A son retour à Annecy, elle tomba très gravement malade. Miraculeusement sauvée par saint François de Sales qui lui appliqua les reliques de saint Blaise, elle reprit en mains toute la conduite de sa maison. La communauté s’accroissant, on avait dû quitter, l’année précédente, la petite maison de la Galerie, devenue trop étroite et qui d’ailleurs était assez malsaine, pour une maison plus grande située à l’intérieur de la ville. Celle-ci devenant trop petite à son tour, on résolut de construire un véritable monastère. La duchesse de Mantoue, fille du duc de Savoie, accepta d’en être la protectrice ; le duc et son fils favorisèrent de leur mieux la fondation nouvelle, laquelle rencontra beaucoup d’obstacles et se heurta à toute sorte d’oppositions locales. Les travaux n’en furent pas moins activement poussés, et à la fin de 1614, vingt-six visitandines, — dix-huit professes, et huit novices, — purent s’installer dans leur définitive demeure. Le premier monastère d’Annecy, qui porte le nom de la Sainte Source, conserve depuis trois siècles l’esprit et les traditions de la Visitation naissante et par sa douce influence il a puissamment contribué à les perpétuer sans altération dans toutes les maisons de l’ordre.
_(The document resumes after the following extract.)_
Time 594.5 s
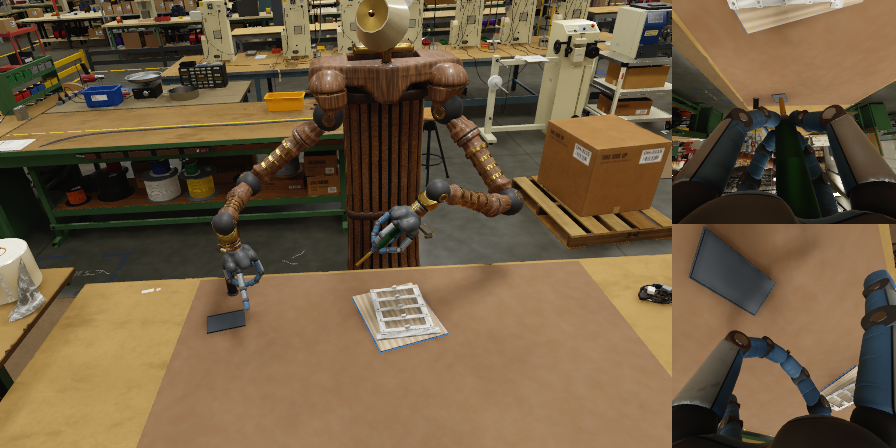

Cependant la réputation de la congrégation nouvelle commençait à se répandre au dehors. Un essai malheureux d’une fondation rivale, la congrégation de la Présentation, ayant eu lieu à Lyon, l’archevêque, Mgr de Marquemont écrivit à saint François de Sales pour lui demander des religieuses qui l’aideraient à fonder une maison sur le modèle de celle d’Annecy. L’évêque de Genève y consentit avec joie, mais il tint à envoyer à son confrère « la crème de sa congrégation », la mère de Chantal, « la plus aimée mère qui soit au monde », les mères Marie-Jacqueline Favre, Marie-Péronne de Châtel, Marie-Aimée de Blonay, Marie-Élisabeth de Gouffier. Elles étaient toutes, surtout la mère de Chantal, désolées de le quitter ; il les accompagna jusqu’au delà des portes de la ville, leur prodiguant les plus tendres bénédictions qui les faisaient fondre en larmes. Ce fut le 26 janvier 1615 qu’elles partirent d’Annecy sous la conduite du vicaire général de Lyon, qui était venu les chercher en carrosse.